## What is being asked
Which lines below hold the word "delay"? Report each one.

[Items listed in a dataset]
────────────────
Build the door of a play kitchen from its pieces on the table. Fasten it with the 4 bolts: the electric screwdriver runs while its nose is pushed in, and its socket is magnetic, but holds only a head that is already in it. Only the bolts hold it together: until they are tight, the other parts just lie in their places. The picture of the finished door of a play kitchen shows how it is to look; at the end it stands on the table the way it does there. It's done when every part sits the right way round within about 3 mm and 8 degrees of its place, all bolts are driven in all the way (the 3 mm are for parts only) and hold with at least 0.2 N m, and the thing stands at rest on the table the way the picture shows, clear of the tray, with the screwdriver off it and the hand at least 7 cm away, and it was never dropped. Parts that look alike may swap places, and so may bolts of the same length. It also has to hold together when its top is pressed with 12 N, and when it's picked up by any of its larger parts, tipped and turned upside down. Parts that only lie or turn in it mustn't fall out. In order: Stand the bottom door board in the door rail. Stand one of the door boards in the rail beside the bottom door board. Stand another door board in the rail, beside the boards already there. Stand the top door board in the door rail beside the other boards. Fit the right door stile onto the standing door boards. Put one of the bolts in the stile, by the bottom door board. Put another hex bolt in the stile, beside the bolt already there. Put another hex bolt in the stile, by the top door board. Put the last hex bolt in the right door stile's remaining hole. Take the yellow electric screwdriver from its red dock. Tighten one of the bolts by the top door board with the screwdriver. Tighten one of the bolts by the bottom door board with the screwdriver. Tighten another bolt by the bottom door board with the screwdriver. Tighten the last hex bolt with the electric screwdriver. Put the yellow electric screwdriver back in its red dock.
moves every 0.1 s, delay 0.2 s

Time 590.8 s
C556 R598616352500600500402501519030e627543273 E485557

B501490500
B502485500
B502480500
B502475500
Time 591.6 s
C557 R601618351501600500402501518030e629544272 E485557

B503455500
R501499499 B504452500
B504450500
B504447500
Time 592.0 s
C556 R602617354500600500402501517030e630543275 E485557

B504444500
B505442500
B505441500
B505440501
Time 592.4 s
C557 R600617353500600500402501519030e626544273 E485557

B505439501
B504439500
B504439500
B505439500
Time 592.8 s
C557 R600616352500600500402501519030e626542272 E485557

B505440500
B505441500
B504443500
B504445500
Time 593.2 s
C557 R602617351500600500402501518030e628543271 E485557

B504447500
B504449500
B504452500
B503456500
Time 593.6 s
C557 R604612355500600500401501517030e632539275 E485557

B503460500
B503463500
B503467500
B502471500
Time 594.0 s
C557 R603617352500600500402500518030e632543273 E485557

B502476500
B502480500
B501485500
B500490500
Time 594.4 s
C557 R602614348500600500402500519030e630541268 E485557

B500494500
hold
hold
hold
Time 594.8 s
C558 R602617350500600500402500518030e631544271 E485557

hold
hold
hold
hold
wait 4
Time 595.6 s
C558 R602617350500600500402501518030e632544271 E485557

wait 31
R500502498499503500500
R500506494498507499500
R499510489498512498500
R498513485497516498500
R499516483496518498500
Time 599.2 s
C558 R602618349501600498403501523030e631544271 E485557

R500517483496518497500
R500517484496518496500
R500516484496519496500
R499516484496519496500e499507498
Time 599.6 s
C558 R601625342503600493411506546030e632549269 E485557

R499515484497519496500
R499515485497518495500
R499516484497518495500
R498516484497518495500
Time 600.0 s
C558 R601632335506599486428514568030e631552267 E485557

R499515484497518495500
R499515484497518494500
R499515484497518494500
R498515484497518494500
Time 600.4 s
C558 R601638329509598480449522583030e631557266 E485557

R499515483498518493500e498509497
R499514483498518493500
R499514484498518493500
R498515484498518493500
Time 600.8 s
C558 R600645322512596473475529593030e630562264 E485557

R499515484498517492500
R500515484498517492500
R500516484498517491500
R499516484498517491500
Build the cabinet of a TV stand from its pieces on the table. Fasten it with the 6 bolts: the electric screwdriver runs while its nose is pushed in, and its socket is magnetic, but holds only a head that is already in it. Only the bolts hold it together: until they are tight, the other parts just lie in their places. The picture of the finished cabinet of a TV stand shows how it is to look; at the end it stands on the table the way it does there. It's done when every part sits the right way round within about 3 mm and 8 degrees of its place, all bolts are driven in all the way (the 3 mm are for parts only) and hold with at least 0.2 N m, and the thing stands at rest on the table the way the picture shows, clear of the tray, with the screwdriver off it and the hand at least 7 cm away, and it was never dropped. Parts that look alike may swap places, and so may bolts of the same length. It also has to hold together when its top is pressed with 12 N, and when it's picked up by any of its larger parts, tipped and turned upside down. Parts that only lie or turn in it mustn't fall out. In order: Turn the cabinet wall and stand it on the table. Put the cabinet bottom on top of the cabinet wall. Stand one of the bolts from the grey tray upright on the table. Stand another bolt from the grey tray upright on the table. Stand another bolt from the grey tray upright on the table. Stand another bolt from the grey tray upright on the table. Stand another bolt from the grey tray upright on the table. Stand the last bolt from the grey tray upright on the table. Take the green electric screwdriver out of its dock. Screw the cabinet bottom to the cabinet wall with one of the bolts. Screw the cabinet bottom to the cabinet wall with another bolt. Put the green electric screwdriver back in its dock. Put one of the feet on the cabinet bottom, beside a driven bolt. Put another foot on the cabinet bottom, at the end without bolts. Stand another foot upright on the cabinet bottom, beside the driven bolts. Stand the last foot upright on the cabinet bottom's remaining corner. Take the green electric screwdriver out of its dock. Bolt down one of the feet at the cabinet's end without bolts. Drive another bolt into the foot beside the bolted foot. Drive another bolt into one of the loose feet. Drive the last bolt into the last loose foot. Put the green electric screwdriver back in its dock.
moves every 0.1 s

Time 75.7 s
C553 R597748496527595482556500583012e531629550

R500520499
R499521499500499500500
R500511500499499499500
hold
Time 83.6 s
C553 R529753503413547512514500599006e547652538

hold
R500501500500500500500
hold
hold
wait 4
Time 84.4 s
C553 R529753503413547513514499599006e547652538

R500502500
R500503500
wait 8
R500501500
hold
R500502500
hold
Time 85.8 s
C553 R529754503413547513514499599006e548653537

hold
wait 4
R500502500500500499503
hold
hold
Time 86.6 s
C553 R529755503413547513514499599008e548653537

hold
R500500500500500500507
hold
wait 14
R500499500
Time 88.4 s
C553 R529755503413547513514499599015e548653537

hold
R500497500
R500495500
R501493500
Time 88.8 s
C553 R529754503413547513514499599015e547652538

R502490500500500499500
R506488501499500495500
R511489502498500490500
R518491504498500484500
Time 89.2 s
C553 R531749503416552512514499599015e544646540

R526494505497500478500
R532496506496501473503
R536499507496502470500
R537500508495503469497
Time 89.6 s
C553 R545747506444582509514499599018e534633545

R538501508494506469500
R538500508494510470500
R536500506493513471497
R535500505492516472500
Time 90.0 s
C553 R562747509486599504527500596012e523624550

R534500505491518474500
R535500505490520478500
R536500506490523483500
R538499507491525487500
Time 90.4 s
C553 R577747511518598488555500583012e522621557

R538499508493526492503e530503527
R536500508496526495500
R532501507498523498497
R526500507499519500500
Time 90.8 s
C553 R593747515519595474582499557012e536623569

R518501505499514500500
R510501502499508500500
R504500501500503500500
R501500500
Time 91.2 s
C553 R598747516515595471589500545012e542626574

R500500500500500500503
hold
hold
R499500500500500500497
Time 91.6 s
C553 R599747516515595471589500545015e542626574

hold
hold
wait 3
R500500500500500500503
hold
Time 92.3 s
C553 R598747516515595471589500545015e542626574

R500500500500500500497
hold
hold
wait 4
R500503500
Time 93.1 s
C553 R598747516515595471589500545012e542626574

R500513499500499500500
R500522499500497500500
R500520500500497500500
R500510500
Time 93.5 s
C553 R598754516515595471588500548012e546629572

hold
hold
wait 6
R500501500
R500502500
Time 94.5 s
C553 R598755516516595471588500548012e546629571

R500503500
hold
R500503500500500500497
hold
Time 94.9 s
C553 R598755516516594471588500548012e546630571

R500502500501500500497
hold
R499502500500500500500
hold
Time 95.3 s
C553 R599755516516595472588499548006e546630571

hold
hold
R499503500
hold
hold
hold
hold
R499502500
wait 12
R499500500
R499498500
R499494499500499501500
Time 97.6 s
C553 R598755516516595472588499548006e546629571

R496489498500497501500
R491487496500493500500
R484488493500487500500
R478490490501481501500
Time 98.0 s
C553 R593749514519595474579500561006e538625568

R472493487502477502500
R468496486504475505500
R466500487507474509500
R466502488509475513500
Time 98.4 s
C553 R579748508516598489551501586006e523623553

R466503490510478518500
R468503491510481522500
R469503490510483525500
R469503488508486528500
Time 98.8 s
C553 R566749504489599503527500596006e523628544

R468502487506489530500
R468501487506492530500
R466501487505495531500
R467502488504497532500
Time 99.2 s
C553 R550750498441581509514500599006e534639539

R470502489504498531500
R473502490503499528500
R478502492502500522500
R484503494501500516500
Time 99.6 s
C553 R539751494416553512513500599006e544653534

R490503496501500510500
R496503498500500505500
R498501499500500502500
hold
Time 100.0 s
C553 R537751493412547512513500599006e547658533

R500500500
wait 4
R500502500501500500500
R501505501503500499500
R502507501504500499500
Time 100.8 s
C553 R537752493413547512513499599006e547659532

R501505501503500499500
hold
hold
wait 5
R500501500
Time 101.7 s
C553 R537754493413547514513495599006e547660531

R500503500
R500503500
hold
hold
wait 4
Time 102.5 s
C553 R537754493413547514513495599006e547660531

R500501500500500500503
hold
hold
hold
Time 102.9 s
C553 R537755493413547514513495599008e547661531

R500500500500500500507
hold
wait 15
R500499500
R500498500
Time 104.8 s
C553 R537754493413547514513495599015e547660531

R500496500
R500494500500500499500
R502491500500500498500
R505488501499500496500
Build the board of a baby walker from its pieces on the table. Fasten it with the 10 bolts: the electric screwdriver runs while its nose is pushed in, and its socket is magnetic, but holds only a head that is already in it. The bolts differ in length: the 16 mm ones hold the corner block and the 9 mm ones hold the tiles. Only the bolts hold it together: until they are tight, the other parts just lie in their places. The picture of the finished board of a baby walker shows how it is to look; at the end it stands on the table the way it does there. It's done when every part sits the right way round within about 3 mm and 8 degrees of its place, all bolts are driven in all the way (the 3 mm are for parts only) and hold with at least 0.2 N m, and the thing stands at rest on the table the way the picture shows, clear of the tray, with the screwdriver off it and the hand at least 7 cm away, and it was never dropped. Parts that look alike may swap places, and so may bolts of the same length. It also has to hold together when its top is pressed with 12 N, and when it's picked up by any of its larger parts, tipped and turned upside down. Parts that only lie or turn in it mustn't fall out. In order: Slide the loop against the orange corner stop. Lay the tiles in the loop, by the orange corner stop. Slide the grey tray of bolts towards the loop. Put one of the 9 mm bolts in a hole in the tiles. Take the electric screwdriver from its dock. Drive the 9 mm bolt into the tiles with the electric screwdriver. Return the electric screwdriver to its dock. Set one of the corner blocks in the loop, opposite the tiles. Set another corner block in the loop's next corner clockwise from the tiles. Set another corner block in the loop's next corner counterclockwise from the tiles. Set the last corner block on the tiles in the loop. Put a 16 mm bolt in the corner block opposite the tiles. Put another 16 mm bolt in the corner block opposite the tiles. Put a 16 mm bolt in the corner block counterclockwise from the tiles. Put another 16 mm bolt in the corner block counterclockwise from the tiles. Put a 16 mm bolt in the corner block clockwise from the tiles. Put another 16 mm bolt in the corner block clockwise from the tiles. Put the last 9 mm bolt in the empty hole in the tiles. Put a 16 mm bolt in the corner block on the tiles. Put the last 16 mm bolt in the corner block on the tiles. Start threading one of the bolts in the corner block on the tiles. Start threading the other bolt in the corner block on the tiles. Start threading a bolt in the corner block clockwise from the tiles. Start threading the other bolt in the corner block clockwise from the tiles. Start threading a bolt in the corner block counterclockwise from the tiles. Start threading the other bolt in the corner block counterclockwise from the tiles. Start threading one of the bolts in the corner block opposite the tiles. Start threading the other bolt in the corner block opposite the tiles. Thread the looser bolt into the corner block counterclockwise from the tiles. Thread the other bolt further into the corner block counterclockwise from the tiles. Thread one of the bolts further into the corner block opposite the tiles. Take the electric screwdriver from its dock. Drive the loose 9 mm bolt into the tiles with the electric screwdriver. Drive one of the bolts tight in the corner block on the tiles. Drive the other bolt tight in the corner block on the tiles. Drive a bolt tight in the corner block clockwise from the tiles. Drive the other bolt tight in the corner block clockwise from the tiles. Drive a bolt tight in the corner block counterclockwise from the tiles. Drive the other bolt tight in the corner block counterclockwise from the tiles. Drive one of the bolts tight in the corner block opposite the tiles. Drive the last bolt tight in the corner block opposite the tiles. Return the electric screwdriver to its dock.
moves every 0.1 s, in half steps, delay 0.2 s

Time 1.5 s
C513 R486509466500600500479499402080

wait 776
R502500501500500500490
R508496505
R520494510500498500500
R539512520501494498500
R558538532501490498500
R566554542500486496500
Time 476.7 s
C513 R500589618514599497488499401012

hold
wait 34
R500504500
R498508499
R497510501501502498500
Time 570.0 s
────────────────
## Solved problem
moves every 0.1 s, delay 0.2 s
moves every 0.1 s, in half steps, delay 0.2 s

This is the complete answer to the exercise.